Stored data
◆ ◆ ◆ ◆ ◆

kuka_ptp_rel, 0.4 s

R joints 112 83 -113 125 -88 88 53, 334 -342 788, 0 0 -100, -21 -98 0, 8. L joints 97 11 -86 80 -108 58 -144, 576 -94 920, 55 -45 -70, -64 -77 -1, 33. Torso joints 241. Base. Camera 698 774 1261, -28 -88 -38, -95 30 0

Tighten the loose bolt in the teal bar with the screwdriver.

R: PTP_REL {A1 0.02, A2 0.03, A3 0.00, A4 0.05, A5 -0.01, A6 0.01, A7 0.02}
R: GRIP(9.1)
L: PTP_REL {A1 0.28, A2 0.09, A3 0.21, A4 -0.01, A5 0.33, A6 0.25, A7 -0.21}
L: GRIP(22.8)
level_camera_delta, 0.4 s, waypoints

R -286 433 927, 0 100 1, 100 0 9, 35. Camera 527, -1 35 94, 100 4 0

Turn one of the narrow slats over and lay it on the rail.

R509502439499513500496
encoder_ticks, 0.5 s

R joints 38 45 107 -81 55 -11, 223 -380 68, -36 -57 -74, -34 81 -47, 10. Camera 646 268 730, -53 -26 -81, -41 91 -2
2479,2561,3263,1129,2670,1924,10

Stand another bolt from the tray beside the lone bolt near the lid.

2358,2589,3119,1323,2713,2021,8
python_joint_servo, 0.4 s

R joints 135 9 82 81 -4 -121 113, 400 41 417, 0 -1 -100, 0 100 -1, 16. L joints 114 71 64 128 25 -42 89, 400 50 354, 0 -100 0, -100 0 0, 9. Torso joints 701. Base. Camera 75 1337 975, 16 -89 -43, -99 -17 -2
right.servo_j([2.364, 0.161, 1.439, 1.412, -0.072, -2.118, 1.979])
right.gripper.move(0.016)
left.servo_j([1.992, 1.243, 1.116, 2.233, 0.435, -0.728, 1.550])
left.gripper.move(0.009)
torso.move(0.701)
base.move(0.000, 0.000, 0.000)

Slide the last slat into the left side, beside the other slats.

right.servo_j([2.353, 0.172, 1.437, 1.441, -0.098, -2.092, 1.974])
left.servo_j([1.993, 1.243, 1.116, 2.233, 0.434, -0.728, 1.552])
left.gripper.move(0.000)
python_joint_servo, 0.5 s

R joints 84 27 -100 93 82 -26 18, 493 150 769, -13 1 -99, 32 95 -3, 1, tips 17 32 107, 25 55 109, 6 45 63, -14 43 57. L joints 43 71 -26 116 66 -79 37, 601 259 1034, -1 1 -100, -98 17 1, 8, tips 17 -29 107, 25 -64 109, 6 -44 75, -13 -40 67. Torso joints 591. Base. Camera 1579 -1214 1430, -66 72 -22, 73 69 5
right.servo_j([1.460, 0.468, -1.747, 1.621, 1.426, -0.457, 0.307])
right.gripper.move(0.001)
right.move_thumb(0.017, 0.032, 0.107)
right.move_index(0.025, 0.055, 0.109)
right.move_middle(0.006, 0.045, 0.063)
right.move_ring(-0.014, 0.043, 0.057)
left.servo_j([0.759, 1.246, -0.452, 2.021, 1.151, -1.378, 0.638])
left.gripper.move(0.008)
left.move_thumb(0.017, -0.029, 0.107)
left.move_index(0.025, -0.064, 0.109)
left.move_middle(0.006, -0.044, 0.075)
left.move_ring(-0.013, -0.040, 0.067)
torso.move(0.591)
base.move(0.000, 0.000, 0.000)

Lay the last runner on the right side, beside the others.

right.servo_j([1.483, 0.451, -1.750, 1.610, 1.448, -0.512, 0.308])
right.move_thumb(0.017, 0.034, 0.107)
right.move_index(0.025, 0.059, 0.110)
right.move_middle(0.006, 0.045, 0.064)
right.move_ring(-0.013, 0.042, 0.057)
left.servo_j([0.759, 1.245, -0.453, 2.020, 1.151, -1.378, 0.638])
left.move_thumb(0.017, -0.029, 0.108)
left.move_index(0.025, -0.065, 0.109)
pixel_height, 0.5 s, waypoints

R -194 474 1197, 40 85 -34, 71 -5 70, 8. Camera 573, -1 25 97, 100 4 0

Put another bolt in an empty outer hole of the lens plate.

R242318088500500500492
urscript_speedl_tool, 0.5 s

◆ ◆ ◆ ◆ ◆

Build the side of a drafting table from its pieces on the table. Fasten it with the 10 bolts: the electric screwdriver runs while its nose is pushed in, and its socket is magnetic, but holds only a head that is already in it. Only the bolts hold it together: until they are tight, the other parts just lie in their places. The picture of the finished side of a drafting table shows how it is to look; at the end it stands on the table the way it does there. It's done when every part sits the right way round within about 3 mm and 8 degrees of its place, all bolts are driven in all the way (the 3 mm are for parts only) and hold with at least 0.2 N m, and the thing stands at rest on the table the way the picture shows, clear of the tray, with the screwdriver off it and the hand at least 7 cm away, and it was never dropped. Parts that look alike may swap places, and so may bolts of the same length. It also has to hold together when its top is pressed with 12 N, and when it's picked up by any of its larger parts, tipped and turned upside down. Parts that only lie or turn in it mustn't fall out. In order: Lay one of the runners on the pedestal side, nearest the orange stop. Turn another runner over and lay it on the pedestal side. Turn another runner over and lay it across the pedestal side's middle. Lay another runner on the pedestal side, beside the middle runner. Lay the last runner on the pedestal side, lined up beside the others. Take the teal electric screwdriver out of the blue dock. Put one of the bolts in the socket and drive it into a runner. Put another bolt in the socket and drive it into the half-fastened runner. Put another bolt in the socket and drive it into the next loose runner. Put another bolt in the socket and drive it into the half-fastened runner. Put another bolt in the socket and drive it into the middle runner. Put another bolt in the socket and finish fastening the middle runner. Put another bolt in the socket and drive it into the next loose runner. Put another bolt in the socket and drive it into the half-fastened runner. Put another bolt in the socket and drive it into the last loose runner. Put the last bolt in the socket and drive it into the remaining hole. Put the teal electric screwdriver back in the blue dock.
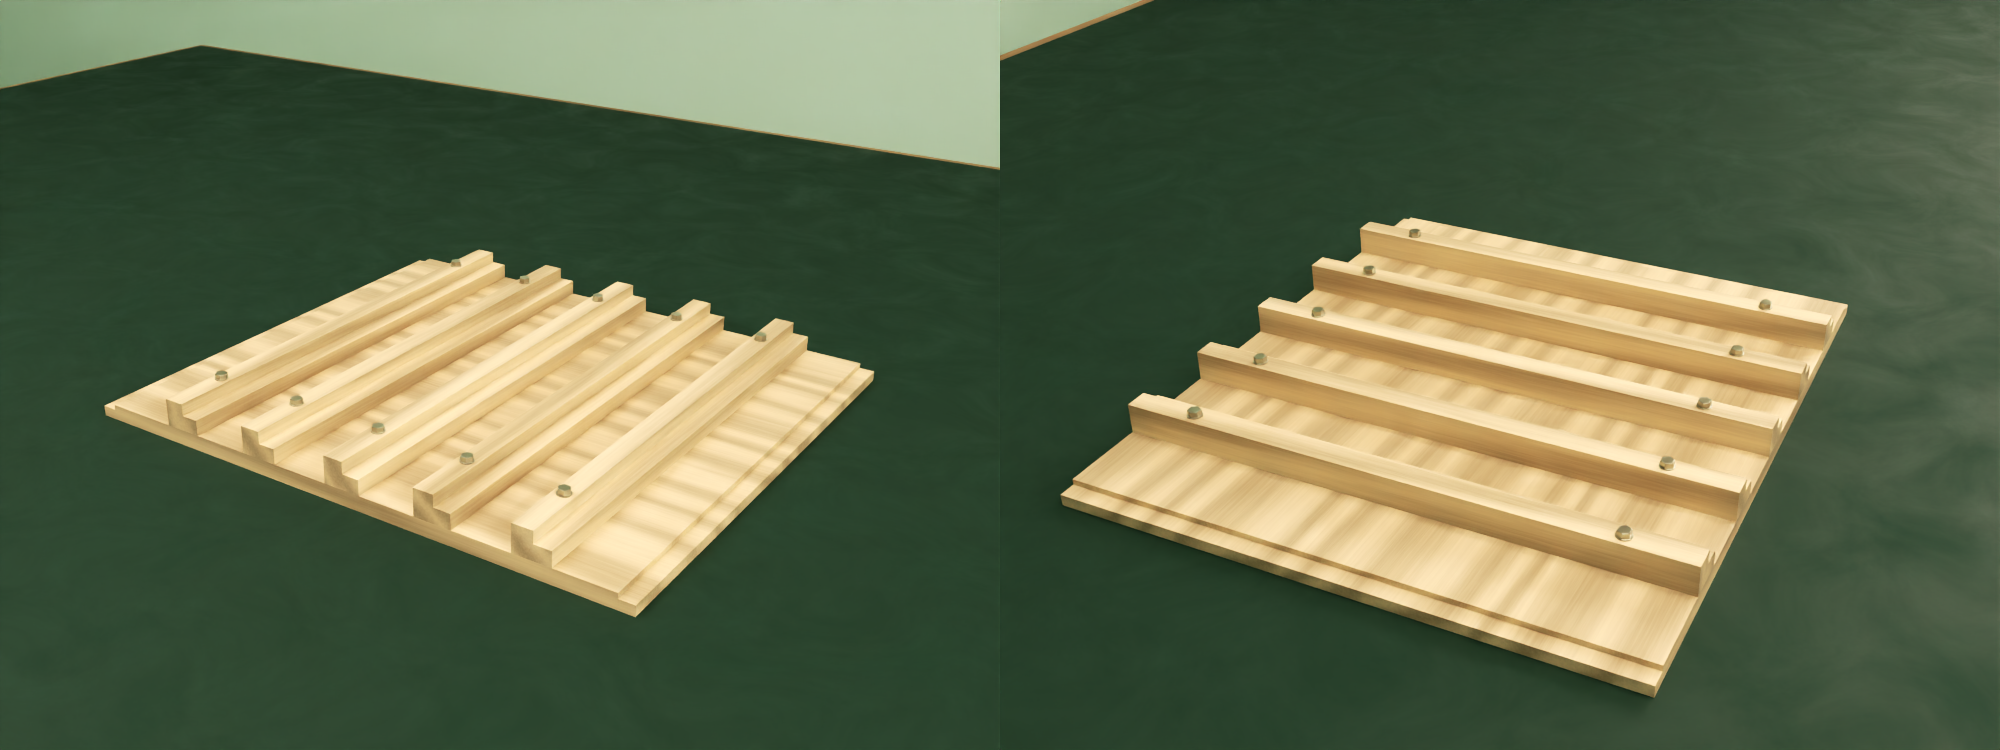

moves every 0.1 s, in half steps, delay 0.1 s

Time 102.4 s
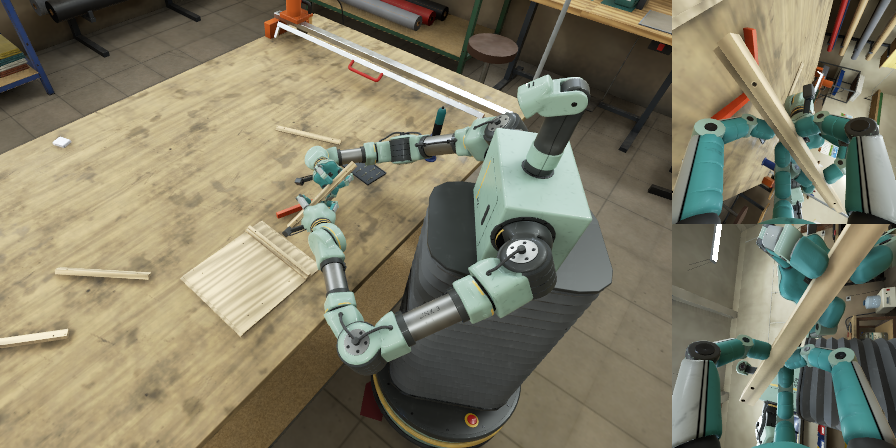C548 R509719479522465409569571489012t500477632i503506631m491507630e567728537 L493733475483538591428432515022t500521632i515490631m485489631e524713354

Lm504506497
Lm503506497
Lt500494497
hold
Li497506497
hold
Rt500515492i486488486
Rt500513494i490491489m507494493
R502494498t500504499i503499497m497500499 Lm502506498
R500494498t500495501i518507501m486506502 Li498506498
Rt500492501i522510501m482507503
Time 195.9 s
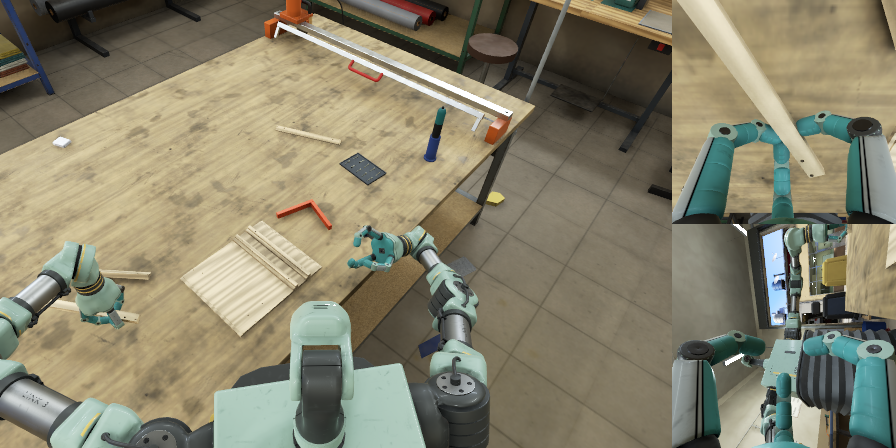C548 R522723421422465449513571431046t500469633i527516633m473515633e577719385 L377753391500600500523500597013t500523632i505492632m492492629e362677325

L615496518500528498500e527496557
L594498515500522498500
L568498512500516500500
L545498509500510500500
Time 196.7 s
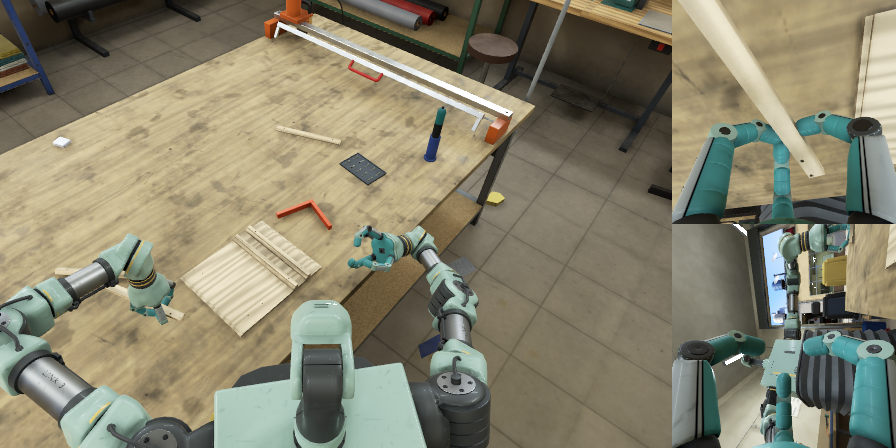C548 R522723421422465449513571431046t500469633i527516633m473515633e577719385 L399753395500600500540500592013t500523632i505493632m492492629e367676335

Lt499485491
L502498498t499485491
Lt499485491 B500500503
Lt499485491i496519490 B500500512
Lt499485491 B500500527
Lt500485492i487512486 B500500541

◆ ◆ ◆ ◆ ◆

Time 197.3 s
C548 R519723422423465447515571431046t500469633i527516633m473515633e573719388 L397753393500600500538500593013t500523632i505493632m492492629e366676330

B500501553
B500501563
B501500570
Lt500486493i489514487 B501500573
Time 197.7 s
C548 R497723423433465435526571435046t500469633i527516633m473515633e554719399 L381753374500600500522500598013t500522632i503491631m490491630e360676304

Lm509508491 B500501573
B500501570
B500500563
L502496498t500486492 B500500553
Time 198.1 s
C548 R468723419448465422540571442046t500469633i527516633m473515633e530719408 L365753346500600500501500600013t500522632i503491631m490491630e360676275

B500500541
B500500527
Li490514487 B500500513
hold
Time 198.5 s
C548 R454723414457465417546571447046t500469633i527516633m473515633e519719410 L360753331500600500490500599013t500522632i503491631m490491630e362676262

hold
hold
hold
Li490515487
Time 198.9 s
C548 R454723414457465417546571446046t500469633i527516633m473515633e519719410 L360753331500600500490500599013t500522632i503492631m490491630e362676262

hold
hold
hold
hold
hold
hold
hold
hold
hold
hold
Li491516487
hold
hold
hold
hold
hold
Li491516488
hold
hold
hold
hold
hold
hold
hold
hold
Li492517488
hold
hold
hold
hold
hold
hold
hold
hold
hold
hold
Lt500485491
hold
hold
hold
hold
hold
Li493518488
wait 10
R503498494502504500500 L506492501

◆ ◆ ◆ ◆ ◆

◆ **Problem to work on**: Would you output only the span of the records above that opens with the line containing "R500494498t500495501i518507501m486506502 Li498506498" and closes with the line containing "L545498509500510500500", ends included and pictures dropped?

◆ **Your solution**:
R500494498t500495501i518507501m486506502 Li498506498
Rt500492501i522510501m482507503
Time 195.9 s
C548 R522723421422465449513571431046t500469633i527516633m473515633e577719385 L377753391500600500523500597013t500523632i505492632m492492629e362677325

L615496518500528498500e527496557
L594498515500522498500
L568498512500516500500
L545498509500510500500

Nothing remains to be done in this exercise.